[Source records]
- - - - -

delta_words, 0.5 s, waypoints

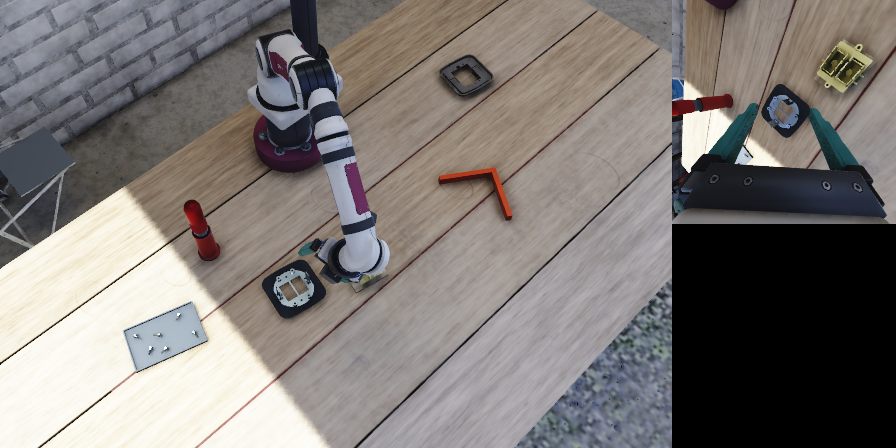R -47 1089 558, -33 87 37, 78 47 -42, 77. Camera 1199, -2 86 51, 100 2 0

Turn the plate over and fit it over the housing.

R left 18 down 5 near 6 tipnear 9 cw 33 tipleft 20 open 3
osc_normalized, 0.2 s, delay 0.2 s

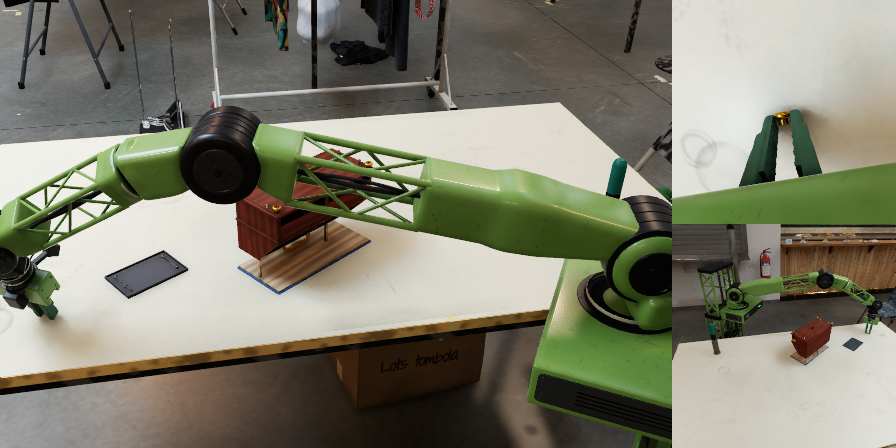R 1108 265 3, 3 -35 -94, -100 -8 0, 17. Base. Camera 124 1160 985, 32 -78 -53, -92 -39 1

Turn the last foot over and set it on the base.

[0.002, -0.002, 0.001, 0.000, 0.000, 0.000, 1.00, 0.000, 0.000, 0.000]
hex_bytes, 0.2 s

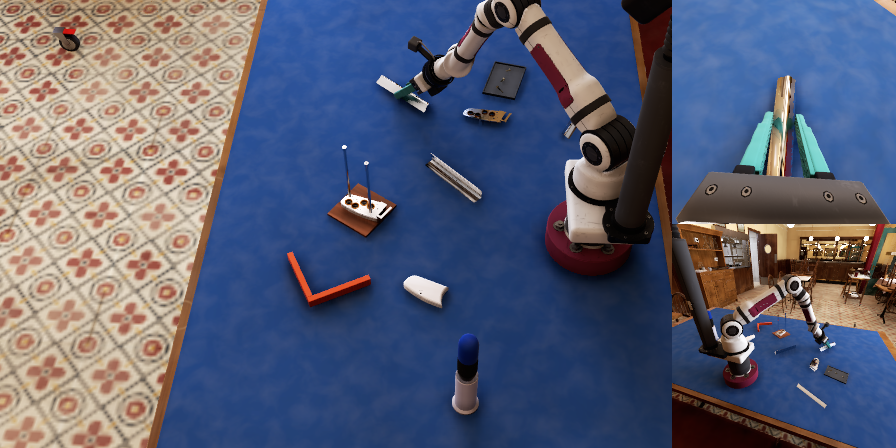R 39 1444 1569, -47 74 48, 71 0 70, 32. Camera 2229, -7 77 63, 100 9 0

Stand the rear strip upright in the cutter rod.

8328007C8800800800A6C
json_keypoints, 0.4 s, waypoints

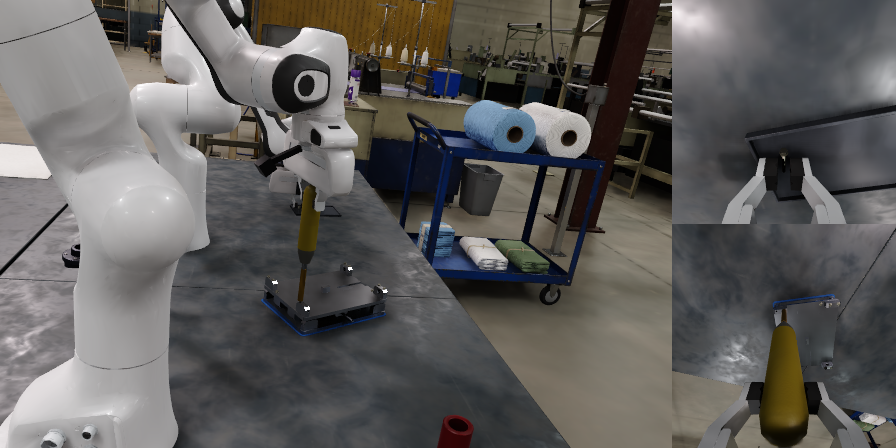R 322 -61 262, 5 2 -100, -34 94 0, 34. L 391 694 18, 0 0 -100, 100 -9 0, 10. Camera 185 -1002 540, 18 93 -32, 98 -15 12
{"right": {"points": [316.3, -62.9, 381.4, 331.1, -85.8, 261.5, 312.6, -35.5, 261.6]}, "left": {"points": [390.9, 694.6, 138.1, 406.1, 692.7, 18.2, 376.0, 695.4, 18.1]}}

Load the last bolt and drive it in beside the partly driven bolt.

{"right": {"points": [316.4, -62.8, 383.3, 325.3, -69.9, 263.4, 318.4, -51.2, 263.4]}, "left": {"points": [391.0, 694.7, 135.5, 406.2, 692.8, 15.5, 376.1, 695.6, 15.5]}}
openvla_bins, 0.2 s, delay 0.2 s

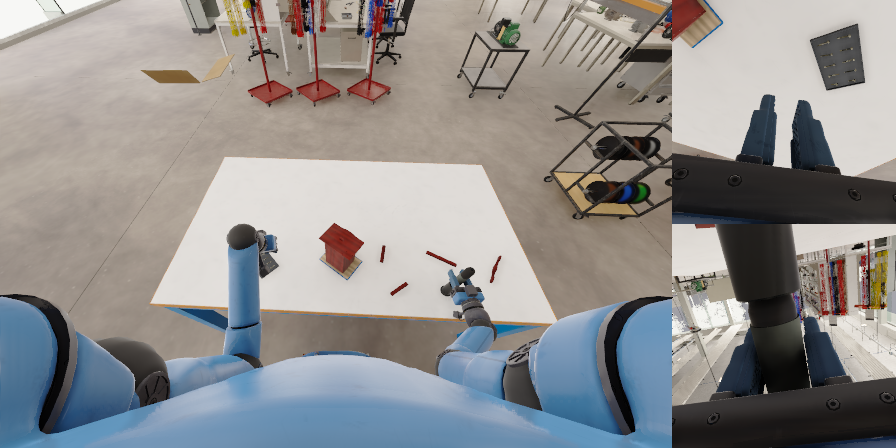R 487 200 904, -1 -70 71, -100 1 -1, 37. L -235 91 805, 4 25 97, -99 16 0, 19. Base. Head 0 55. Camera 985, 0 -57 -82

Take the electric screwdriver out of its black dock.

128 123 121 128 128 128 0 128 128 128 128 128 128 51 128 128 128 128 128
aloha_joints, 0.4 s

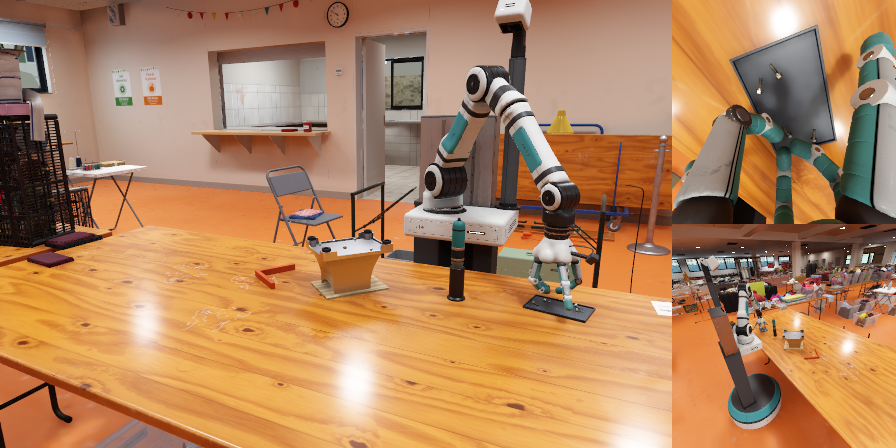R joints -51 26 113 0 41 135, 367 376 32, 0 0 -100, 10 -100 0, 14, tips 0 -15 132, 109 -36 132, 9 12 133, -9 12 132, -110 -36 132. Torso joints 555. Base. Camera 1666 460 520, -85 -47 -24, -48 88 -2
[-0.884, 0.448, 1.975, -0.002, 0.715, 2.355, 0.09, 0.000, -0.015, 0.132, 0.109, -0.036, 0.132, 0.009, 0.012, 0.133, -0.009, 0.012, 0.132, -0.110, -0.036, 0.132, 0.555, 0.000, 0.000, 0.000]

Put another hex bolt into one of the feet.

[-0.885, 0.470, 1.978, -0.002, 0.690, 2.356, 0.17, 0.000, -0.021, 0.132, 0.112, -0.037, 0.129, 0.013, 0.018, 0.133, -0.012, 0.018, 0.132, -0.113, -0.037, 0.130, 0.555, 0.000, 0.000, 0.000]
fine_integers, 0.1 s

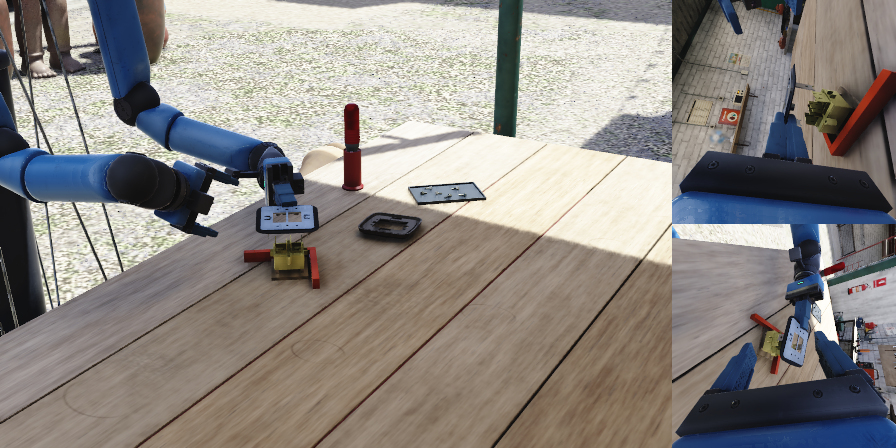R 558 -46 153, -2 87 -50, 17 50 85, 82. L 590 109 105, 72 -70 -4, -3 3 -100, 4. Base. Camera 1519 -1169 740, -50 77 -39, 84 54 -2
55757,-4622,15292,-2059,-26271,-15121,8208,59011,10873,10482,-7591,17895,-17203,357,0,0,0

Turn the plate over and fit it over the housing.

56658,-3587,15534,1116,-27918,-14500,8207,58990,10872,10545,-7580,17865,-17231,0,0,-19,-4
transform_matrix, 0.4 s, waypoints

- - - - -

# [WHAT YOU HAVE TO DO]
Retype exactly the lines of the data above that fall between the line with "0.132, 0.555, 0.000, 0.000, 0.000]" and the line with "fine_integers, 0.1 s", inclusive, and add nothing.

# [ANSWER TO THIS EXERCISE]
[-0.884, 0.448, 1.975, -0.002, 0.715, 2.355, 0.09, 0.000, -0.015, 0.132, 0.109, -0.036, 0.132, 0.009, 0.012, 0.133, -0.009, 0.012, 0.132, -0.110, -0.036, 0.132, 0.555, 0.000, 0.000, 0.000]

Put another hex bolt into one of the feet.

[-0.885, 0.470, 1.978, -0.002, 0.690, 2.356, 0.17, 0.000, -0.021, 0.132, 0.112, -0.037, 0.129, 0.013, 0.018, 0.133, -0.012, 0.018, 0.132, -0.113, -0.037, 0.130, 0.555, 0.000, 0.000, 0.000]
fine_integers, 0.1 s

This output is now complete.